Is there a way to extract only the second or third (for example) occurrence of a pattern in the string?
This is an excellent package, can get a lot of work done with minimal coding. And is educational as well (as the author described); it teaches the basics of regex in r.
This is a small example to illustrate my question:
d = "started on 09/29/1980, continued till 02/11/2020, last noted 2/14/2020"
rm_date(d, extract=TRUE)
when I run this code, it extracts the 3 dates in the string.
[1] "09/29/1980" "02/11/2020" "2/14/2020"
is there a way to extract only the second or the third?
thank you
Does the second instance always contain: continued till prior to the desired date and likewise the 3rd contain: last noted prior to the desired date?
Hello, thanks for the great package and the quick reply.
unfortunately the pattern before the dates is not constant (I am working on a group of reports ~ 1000). I tried initially to fit different patterns using this for example:
ex_between(d, c("STR1", "STR4"), c("STR2", "STR5"))
but there were too many variations in the pattern before and after, however the dates in the reports are always ordered in the same way. that's why I was checking if there is a way to select a particular occurrence.
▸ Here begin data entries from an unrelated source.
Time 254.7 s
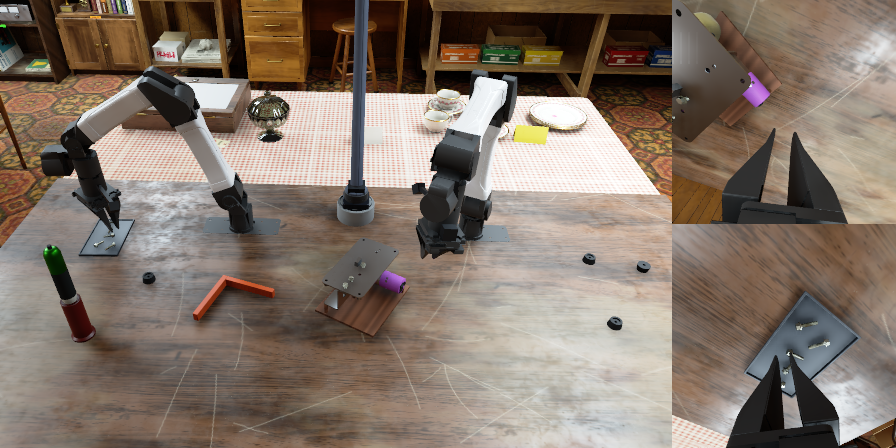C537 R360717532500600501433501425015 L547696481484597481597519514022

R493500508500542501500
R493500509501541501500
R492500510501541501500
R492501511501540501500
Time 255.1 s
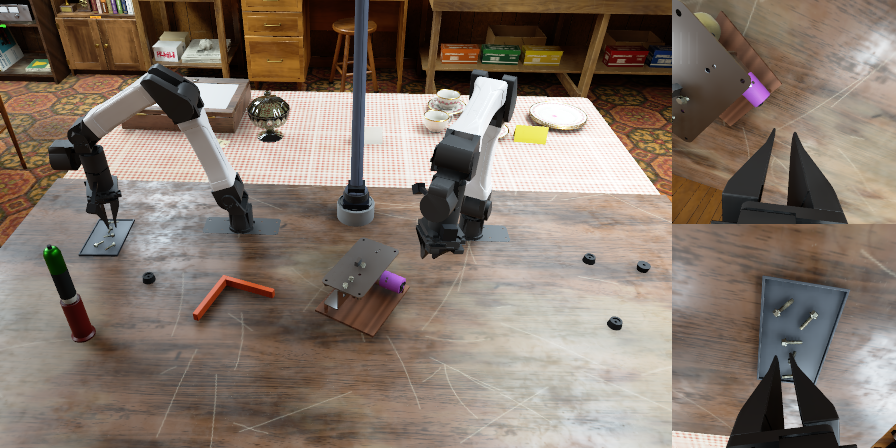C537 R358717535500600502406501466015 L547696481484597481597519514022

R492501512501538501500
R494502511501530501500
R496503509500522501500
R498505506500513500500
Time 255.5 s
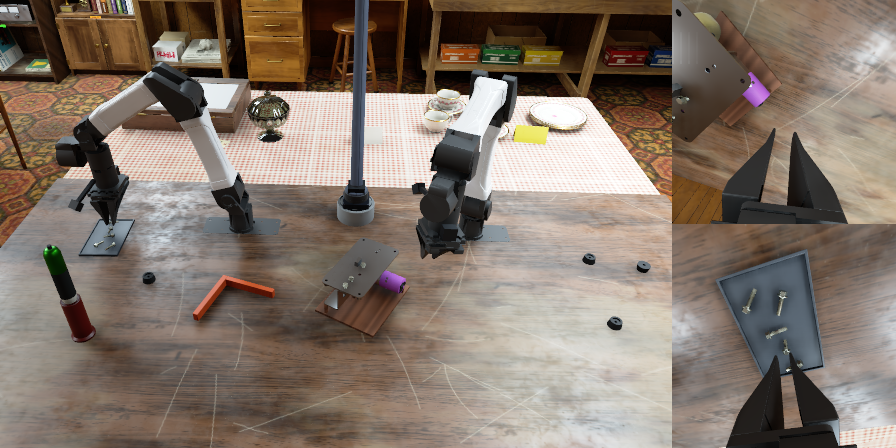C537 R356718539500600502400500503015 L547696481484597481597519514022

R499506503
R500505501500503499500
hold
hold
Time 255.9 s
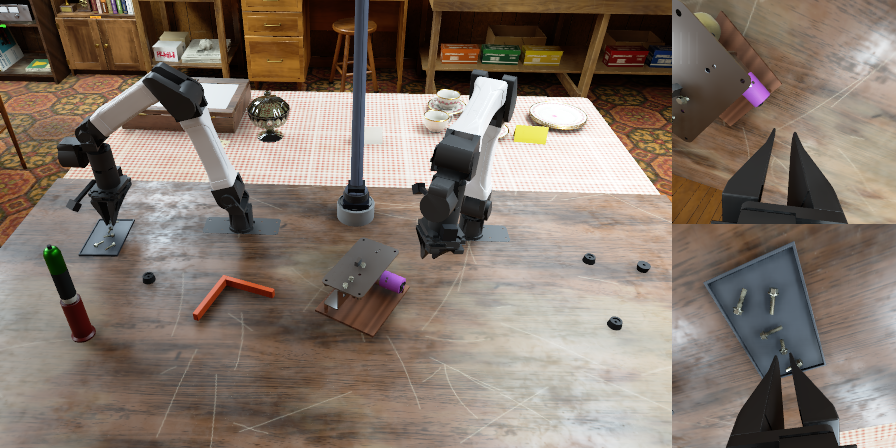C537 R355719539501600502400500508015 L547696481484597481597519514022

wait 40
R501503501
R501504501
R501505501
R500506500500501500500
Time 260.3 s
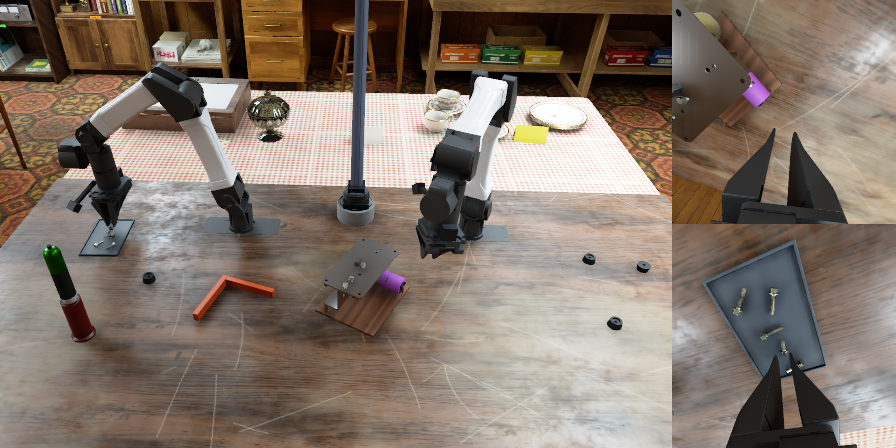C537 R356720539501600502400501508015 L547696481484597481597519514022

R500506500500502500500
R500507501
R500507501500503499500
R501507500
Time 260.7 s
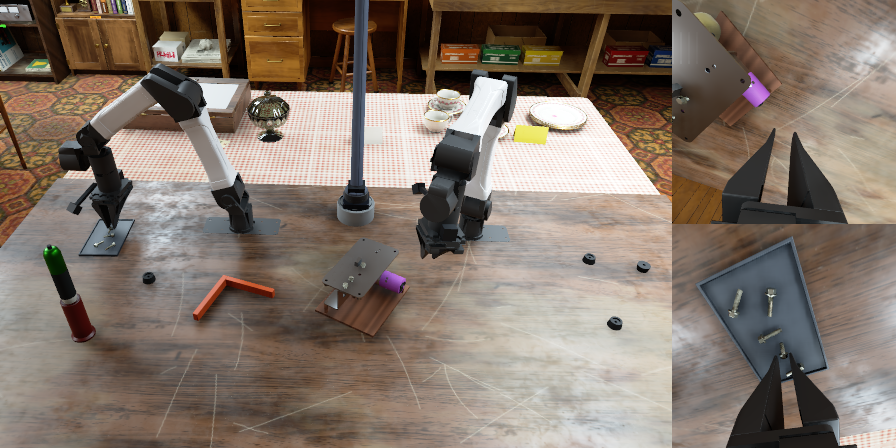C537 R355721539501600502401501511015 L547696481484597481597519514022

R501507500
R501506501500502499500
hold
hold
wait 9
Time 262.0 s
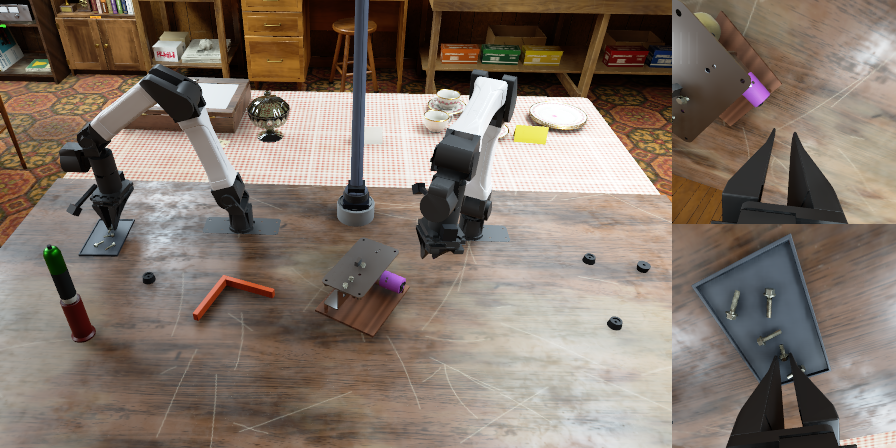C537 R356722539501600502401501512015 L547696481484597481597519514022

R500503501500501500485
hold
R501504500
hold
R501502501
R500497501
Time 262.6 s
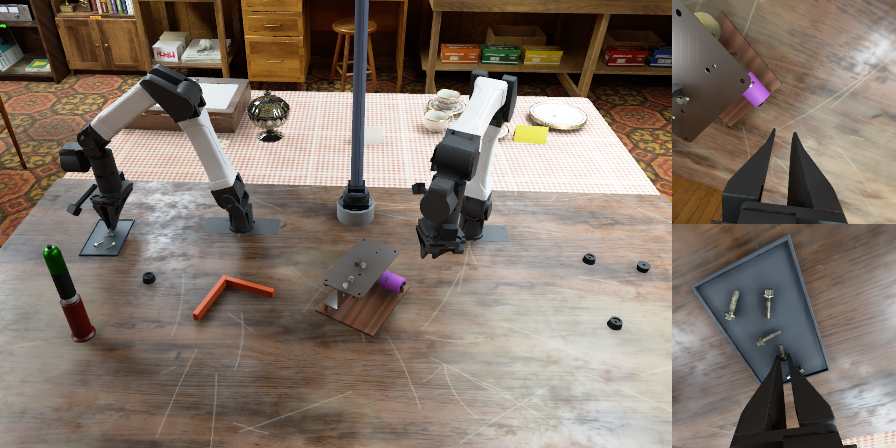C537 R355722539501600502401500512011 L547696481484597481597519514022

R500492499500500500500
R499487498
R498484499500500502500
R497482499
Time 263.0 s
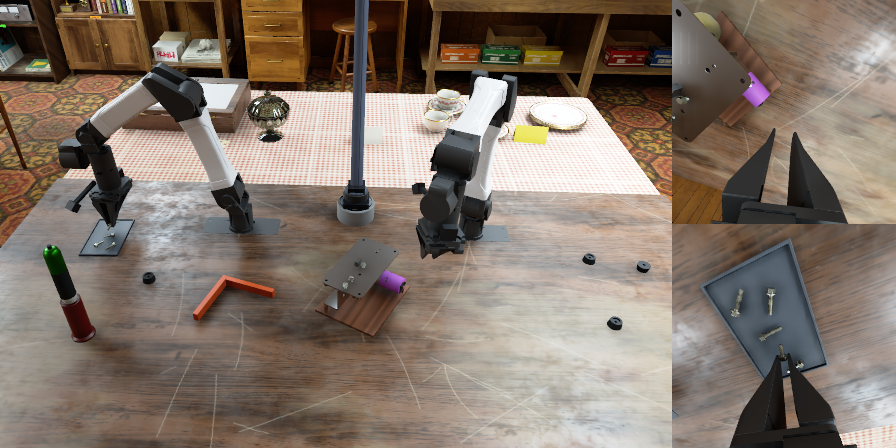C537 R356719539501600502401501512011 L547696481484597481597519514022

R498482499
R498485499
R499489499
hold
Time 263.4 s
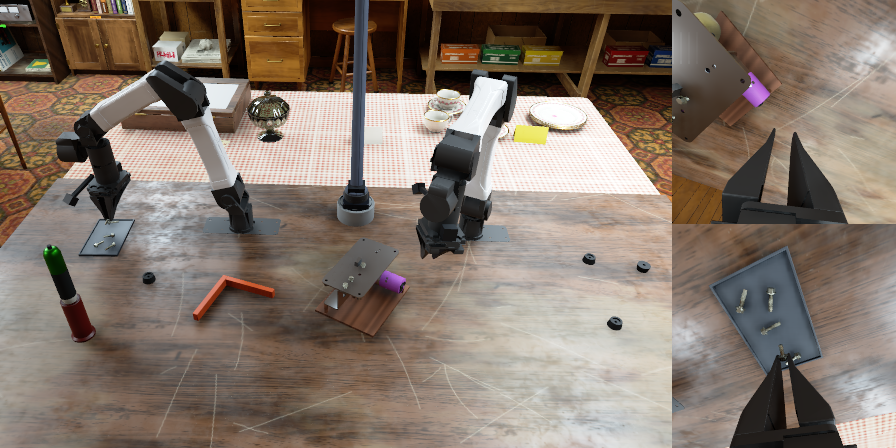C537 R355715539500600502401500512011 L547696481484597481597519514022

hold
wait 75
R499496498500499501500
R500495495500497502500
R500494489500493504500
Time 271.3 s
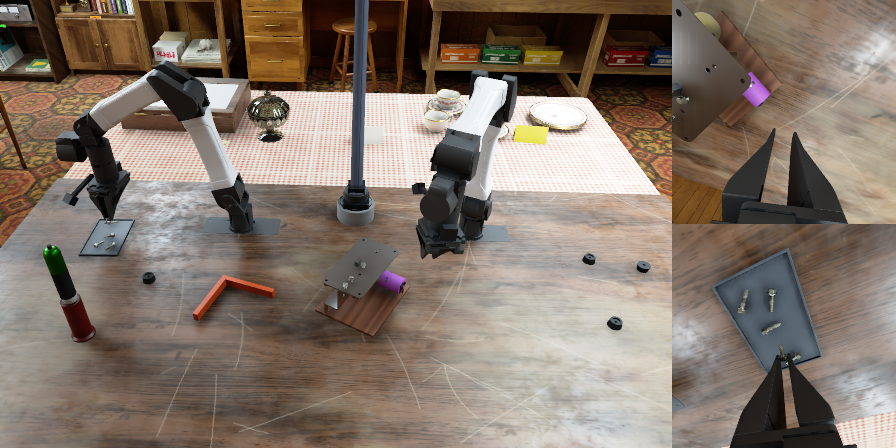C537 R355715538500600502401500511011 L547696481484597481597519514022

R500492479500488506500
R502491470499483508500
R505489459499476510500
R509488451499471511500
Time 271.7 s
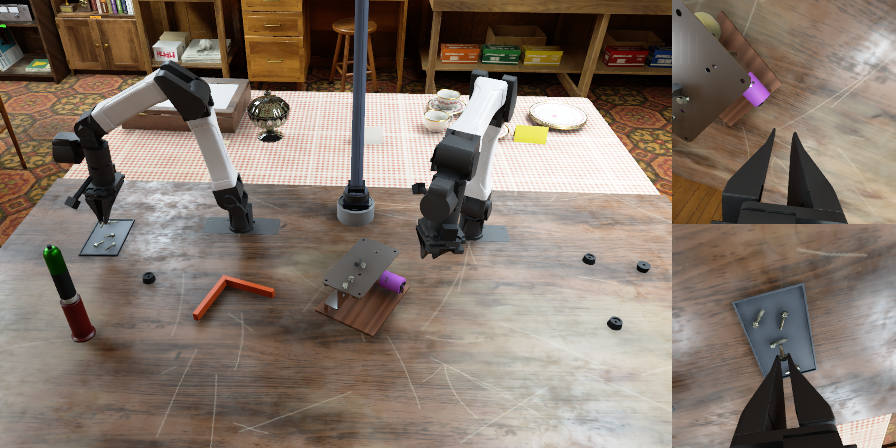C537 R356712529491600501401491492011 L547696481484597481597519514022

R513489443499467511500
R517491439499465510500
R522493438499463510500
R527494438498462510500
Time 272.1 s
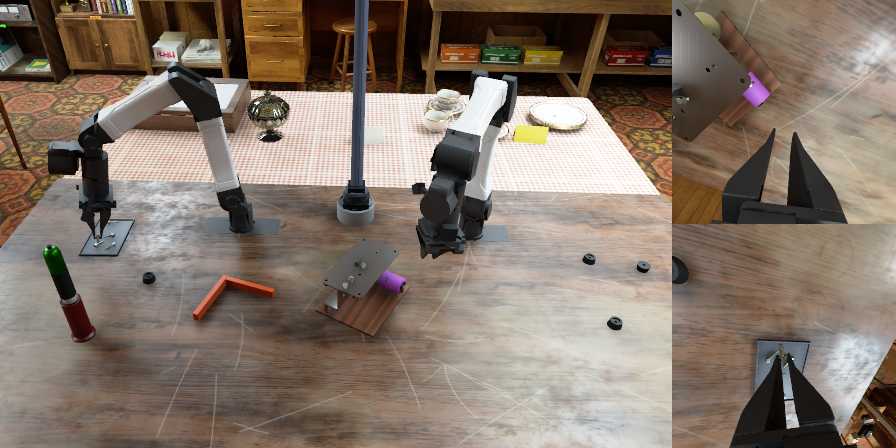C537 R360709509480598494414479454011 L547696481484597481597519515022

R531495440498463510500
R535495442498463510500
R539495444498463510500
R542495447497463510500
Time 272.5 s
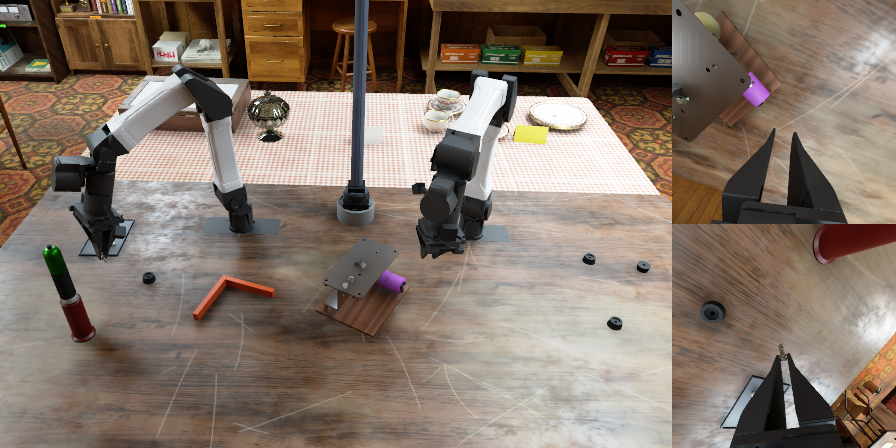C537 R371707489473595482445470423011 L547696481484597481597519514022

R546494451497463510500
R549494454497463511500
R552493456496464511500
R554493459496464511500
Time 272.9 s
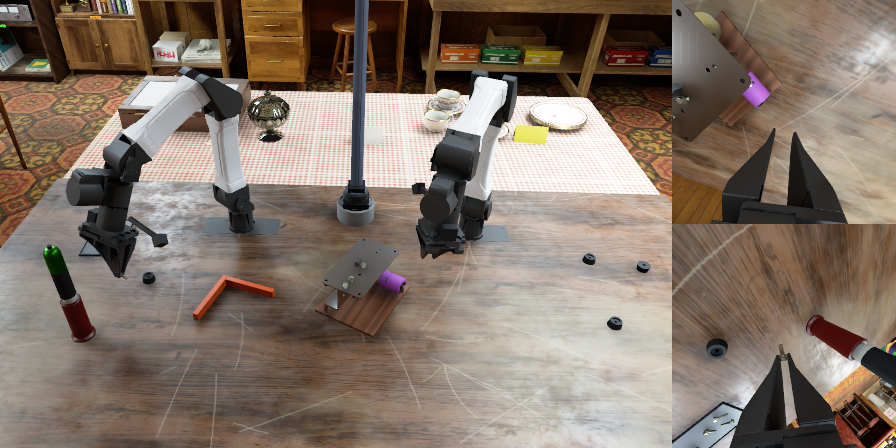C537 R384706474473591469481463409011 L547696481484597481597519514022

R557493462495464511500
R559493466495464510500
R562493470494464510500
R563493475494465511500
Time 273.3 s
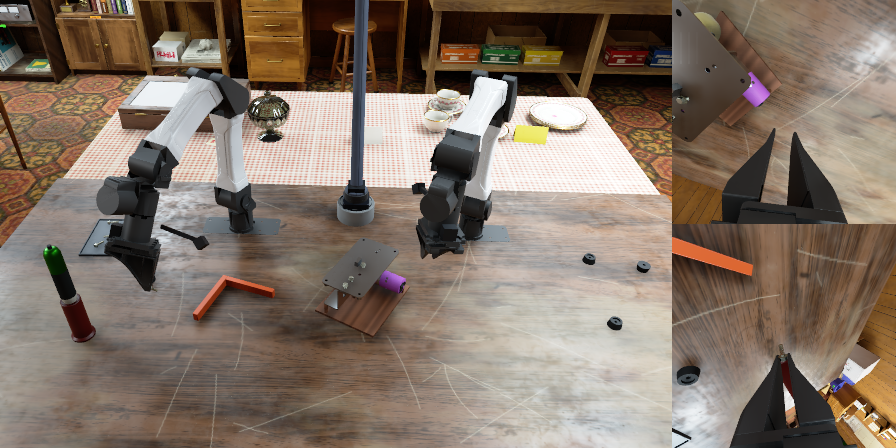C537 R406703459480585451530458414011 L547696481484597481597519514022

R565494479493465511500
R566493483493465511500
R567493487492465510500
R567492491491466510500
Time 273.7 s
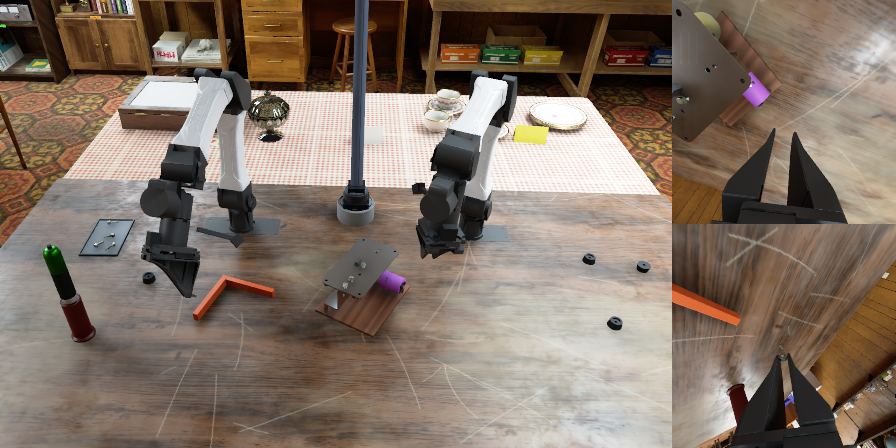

Ok, if you know that you always want the 2nd or third date I'd still extract everything and then process with an sapply with [ to grab the specific element from the list output given by ex_date as seen below:
d <- c(
"started on 09/29/1980, continued till 02/11/2020, last noted 2/14/2020",
"started on 09/29/1980, continued till 02/11/2020, last noted 2/14/2020",
"started on 09/29/1980, continued till 02/11/2020, last noted 2/14/2020"
)
sapply(qdapRegex::ex_date(d), `[`, 2)
## [1] "02/11/2020" "02/11/2020" "02/11/2020"
sapply(qdapRegex::ex_date(d), `[`, 3)
## [1] "2/14/2020" "2/14/2020" "2/14/2020"
Appreciate your help. This works perfect. sorry for the late reply.